Зара говорила пылко и никак не хотела умолкнуть. Но удивляло вовсе не это. Впервые за три с лишним года Ёлке стало радостно, горячо и сладко-солоно жить: как от резкой певческой крови во рту.
Она сидела у Сурб Саркиса.
Она сидела на каменном парапете у храма святого Саркиса, над самым обрывом. Сбоку внизу бежал Раздан. Неглубокое ущелье туманилось сухим мороком. Она сидела между тремя-четырьмя нищенками и нищими, выделяясь среди них длинным и великолепным вечерним платьем, сияя вспухшим, жадным до жизни ртом.
За несколько выступлений в Ереванской опере она уже получила вполне приличные деньги. Но вылететь в Москву никак не решалась. Что-то держало её здесь: что-то недовысмотренное, недопетое, может недолюбленное. Восток не отпускал её. Пораненные губы алкали серного сверхлёгкого воздуха, острой пыли и камней, жёсткой воды. Она глядела на Арарат, на Ноеву – как звали её персы – Гору, и видела за остроугольной военной палаткой этой великой горы, горы другие: покруглей, посмиренней. Страх и боль остались там, в этих горах, здесь же, в Ереване, несмотря на абсолютное одиночество, ей ничего не грозило. Она это хорошо чувствовала. Небывалое ощущение и свободы и безопасности одновременно, стекаясь с восточными мелодиями и запахами, ощущение, которого у неё не было ни в Тегеране, ни в турецкой Анатолии, ни в невидимом Курдистане – пьянило её..
Вдруг от подошвы Арарата, с турецкой территории, километрах в тридцати – сорока от Сурб Саркиса взлетела ракета. Грязно-коричневый след потянулся за алой каплей над зеленью раскрытой настежь долины. Ей показалось даже: снова летят черные вертолеты, бегут игрушечные турецкие солдаты. Но теперь их перебежки не испугали её, и она не начала опять твердить как заведенная: «Если идут горные стрелки, нам – конец, конец…»
Она улыбалась.
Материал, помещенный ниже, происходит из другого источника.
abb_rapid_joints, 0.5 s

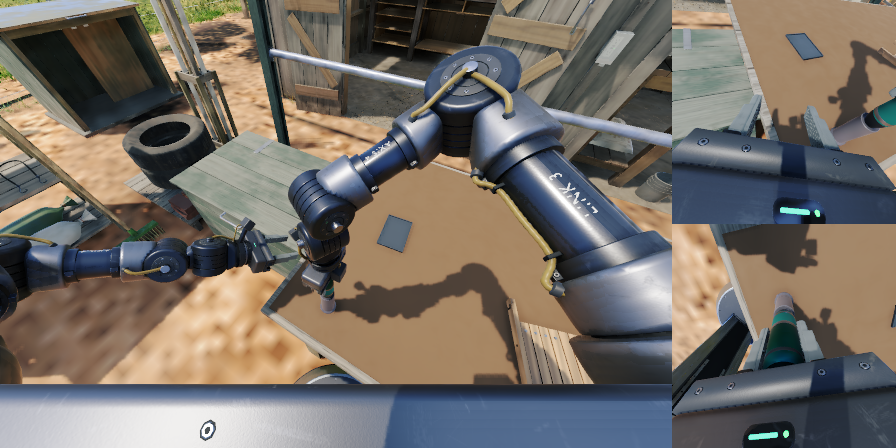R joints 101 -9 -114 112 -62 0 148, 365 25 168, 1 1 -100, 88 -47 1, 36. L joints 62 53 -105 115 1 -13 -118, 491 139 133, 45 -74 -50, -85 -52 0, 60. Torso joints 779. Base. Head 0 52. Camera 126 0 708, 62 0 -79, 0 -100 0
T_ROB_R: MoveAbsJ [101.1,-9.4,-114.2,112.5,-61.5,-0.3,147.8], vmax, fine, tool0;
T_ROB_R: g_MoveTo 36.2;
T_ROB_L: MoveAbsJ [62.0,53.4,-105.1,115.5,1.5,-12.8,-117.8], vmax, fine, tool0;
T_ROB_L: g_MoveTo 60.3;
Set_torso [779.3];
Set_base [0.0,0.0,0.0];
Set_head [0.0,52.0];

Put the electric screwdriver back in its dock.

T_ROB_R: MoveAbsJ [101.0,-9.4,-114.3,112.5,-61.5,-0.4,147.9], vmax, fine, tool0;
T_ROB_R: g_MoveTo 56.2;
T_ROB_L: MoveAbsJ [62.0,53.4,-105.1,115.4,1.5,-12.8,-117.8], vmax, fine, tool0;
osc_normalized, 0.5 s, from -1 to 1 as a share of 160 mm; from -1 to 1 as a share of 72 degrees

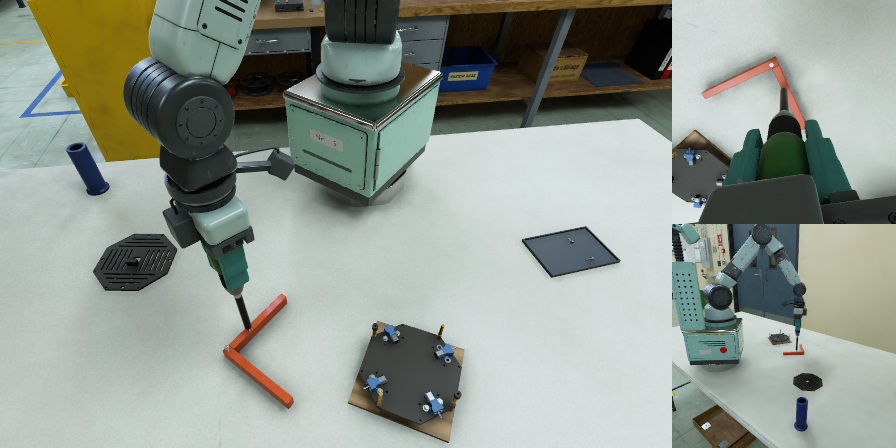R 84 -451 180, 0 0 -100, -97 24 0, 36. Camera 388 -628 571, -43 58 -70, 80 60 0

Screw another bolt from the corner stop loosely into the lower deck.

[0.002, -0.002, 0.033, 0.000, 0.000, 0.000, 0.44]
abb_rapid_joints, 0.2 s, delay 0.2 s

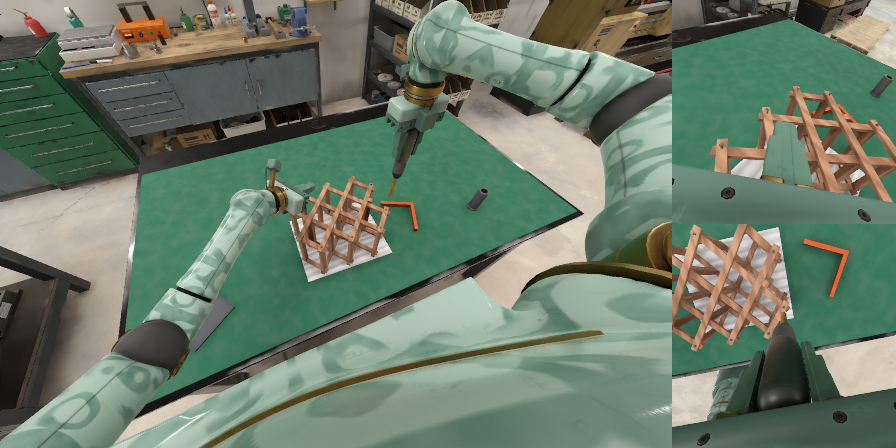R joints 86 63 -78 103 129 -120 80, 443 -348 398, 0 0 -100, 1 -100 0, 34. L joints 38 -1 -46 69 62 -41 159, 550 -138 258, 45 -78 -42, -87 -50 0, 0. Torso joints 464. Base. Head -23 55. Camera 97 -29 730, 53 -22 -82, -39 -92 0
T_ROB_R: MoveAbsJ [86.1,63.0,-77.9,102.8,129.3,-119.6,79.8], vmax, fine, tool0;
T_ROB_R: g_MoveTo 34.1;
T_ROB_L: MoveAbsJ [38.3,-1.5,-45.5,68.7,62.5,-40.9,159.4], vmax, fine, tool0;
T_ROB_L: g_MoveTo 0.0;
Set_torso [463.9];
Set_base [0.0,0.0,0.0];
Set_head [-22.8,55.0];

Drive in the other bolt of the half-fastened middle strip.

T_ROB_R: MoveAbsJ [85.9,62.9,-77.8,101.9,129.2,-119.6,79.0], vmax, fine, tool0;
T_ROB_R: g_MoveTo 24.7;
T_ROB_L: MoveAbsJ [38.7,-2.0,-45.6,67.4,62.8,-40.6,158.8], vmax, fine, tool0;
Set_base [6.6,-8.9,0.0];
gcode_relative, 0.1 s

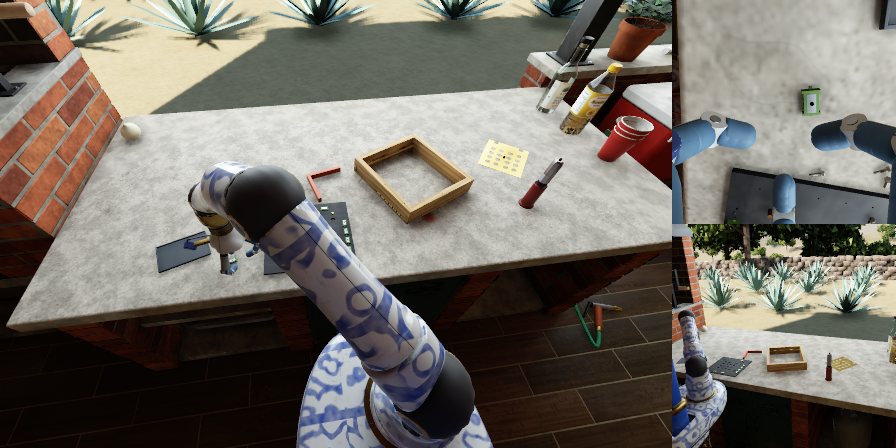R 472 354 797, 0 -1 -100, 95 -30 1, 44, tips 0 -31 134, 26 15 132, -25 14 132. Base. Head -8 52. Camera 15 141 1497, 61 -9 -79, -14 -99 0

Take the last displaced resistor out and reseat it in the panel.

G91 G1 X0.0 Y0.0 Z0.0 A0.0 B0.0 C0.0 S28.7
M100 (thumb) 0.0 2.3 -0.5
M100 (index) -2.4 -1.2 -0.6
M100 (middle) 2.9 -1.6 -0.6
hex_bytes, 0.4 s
Жизнь летела вперед острым клинышком, летела к вершинам оперных и всамделишних гор, к своей собственной, для нас непонятной славе. Внизу, на проспекте, малоголовую и мелкочешуйчатую форель уже не продавали. Зато на всех боковых улочках появились печи с трубами. В печах жарили мясо, шашлыки. Где-то там, на одной из этих самых боковых улочек, бегущих к Раздану, кто-то внезапно затянул по-армянски: «Ах, Марал-джан». Песня безумного Комитаса ещё сильней взбодрила её и она, захлёбываясь радостью, оттого что всё ещё жива, оттого что возвращается к полноголосому пению, стала рассказывать о своей жизни местным нищим и двум-трем, не врубающимся ни в какие детали, туристам-испанцам. Потом, стараясь аккуратно двигать верхней изуродованной губой, и по-оперному, гордо отстранившись от слушателей, запела сама:
– Aba i lar seguidillas…
Механика рта, механика пения и любви была гениально проста: раз – вдох, два – верхняя губка опустилась на нижнюю, три – губы сложились кольцом, четыре – выдох и пение. Такой же простой показалась сейчас и механика жизни: пой – выдыхай – люби, люби – выдыхай – пой…
Лёгкое праздничное сумасшествие не оставляло её. Она летела, смеялась, острила про «Курдскую волость», вновь начинала петь, вставала, незаметно стряхивала серебристое вечернее платье от каменных крошек. Однако постепенно становилась и серьёзней, и строже (и от этого женственней), уже глянула раз-другой в карманное зеркальце и, конечно, подумала о том, что её некрасивый, а теперь ещё изуродованный рот очистить от всех скверн разом может одно только пенье.